Through this all with repetitive asking of Him to use me and show me His will, I have realized and been told that God has been calling me. I now come to know and officially can say as of now I will be going to Bible school to get my pastoral degree in little over a year. My first recognition of my passion of this is adoring the fact of how Paul and the disciples pretty much totally sacrificed their lives and put themselves in great danger to spread His word. They risked their lives, but they were never afraid because they all knew exactly where they were going to go when they die. Their entire lives laid on the trust of God. This shocked me at first, but with time He has made me excited for His plan and continues to show me signs.
During this time He brought me back to a girl I had met at a youth rally, but later broke up with. Since daily prayer, worship and study of the Word, God has led me to this girl, who is also going into ministry. Through time we have grown into a slow growing, loving godly couple who both have extreme desires to serve God. This relationship has been put through many storms to test our faith in God and at our darkest days (deciding to end it all, thinking the whole relationships was hopeless) He has made us stronger and learned to lean on God and not on our own understanding. He has truly taken us out of the shadows of hurt and pain and made us so strong. God has made an awesome transformation in us. And I tell him to continue to test us because I rejoice in these sufferings because they always strengthen her and me.
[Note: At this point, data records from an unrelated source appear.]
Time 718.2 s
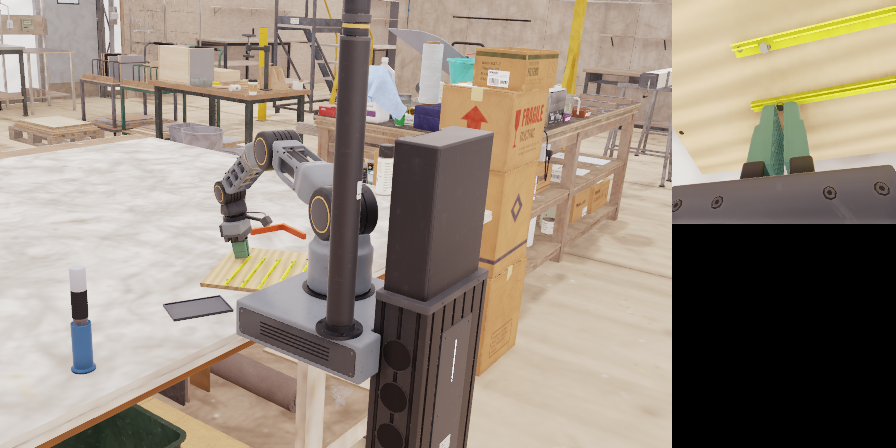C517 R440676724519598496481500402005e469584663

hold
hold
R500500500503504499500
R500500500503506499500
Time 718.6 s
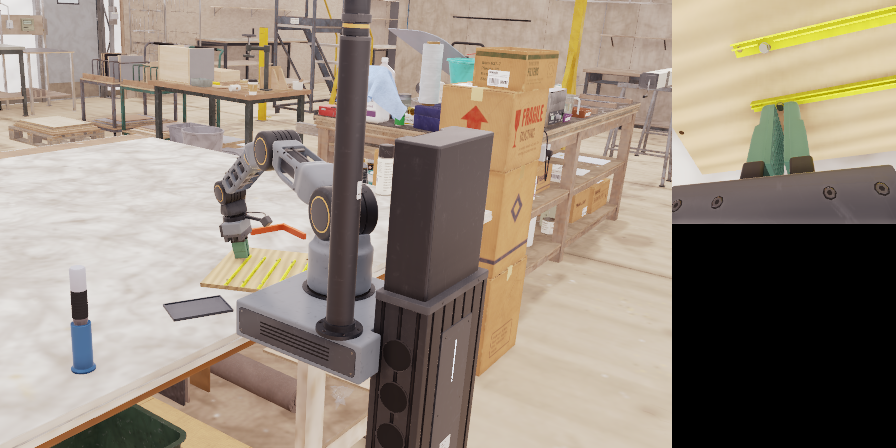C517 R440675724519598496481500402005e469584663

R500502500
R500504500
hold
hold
One late night, first time ever, I decided to be romantic and enjoy a night sitting under the full moon on the beach with my lovely lady and chat. God knew it was time to test our faith in Him once again only not in a trusting way but by a temptation to teach us devotion to Him and His laws. We were innocently kissing, lying on the beach when she began to touch me. We are virgins and strictly would never change that until marriage. Temptation filled the place and being a young guy for the first time I let sexual temptation take over. It felt like I lost all control. I said nothing has she continued to touch me while kissing. We did not have intercourse -- we would never do such a thing and hurt God like that. But she made me lose control and masturbate. Can you say we felt terrible? She immediately said she felt bad. That night I know we both begged for forgiveness. She was tore in guilt, and I was devastated that this act of sexual immorality would maybe make God result in thinking twice about me being a pastor. I sobbed in prayer the next morning, I felt like I hurt my best friend.
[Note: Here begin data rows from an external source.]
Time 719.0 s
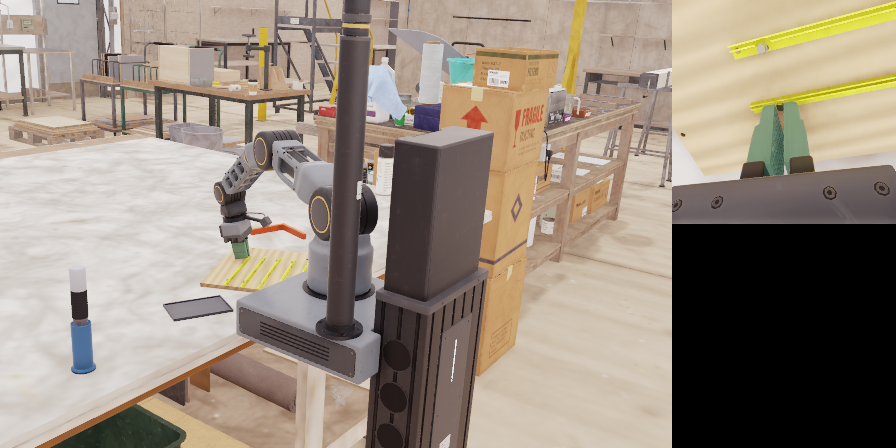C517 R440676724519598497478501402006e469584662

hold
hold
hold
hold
We made a decision to move pass the situation and both realized God tested us and showed us temptation is always there and that He would forgive us.
At the end of this week we were kissing and the desire was there, but I felt much stronger. I felt as if I was going to masturbate so with God given strength we stopped. For the first time I self-masturbated alone afterward. This was an escape from the risk of doing anything to wreck my relationship and hurting God. This at the time felt great, so great that a week later I did it two more times. But I seemed to be fantasizing about my girlfriend.
Thus I come to my conclusion: I am not drowning in guilt for masturbating, is this sin? I'm seventeen and this is the first time I've ever did or had such a desire. I'm scared and not going to do it again. Am I hurting God by doing this? Will my and my girlfriend's sin affect our callings to go into ministry together? I feel terrible and really am in my darkest time. I want to be a pastor and she wants to lead the youth. What do I do? I know masturbation can be dangerous and addictive. I do not want to do it again, but the temptation is strong. I love God and I feel so terrible.
Thank you for your help. God bless.
"Let no one say when he is tempted, "I am tempted by God"; for God cannot be tempted by evil, nor does He Himself tempt anyone. But each one is tempted when he is drawn away by his own desires and enticed. Then, when desire has conceived, it gives birth to sin; and sin, when it is full-grown, brings forth death. Do not be deceived, my beloved brethren" (James 1:13-16).
While God does allow Satan to test people, we cannot say that the temptation and its consequences come from God. Ultimately the temptations come from within ourselves and we bear the burden of our choices.
There are points in your story that leave me uncertain as to what you meant. I have the impression that you are using masturbation as a synonym for ejaculating, but I'm not certain. Are you saying that while you were on the beach your girlfriend put her hands down your shorts and masturbated you? Or are you saying that you put your hands down your own shorts while she was there? Or are you saying that you got so sexually excited that you ended up ejaculating in your shorts?
Regardless, you two got involved in sexual touching. "Now concerning the things of which you wrote to me: It is good for a man not to touch a woman" (I Corinthians 7:1). It goes the other way around too. The problem with sexual touching is that it flames the desire for sex, leading to another sin: lust.
Lust is what you are struggling against at the moment. Masturbating by itself is not wrong, but when you are imagining yourself committing fornication while you are doing it, then it becomes a sin. "But I say to you that whoever looks at a woman to lust for her has already committed adultery with her in his heart" (Matthew 5:28). While masturbating keeps your sexual urge down, so that you can control your behavior, lust breaks down the barriers against sin. You justify sinning in your mind, which means when temptation strikes heavily again, you will have the inclination to follow the behaviors you've been playing out in your mind.
What do you do? You change your behavior to be in accordance to God's teaching. No more touching to inflame sexual desire in the other person. Don't trust yourself to be alone with your girlfriend where others can't see you. You have a build-in instinct for sex, so remember that you have to protect your girlfriend's reputation, even from yourself.
Your sins do not hurt God. Sins are wrong because they hurt you, even when you don't realize it. God continues just as He always has, whether you sin or not. "Behold, the LORD'S hand is not shortened, That it cannot save; Nor His ear heavy, That it cannot hear. But your iniquities have separated you from your God; And your sins have hidden His face from you, So that He will not hear" (Isaiah 59:1-2). He wants you and all others not to sin so that you may live with Him (II Peter 3:9), but He is not harmed in any way by anyone's refusal to obey Him.
"Now by this we know that we know Him, if we keep His commandments. He who says, "I know Him," and does not keep His commandments, is a liar, and the truth is not in him. But whoever keeps His word, truly the love of God is perfected in him. By this we know that we are in Him. He who says he abides in Him ought himself also to walk just as He walked" (I John 2:3-6).
There are aspects of your note that tells me that while you have a strong desire to follow God, many times you assume that what you think or feel is God's communication to you. Such is never taught by God in His Word. Following God means knowing His teachings from the Bible and applying them to your life. Don't just take people's word that God will be pleased with some idea, examine it against what God said in the Bible, see if the things being promoted are really so or not.
"Enter by the narrow gate; for wide is the gate and broad is the way that leads to destruction, and there are many who go in by it. Because narrow is the gate and difficult is the way which leads to life, and there are few who find it. ... Not everyone who says to Me, 'Lord, Lord,' shall enter the kingdom of heaven, but he who does the will of My Father in heaven. Many will say to Me in that day, 'Lord, Lord, have we not prophesied in Your name, cast out demons in Your name, and done many wonders in Your name?' And then I will declare to them, 'I never knew you; depart from Me, you who practice lawlessness!'" (Matthew 7:13-14, 21-23).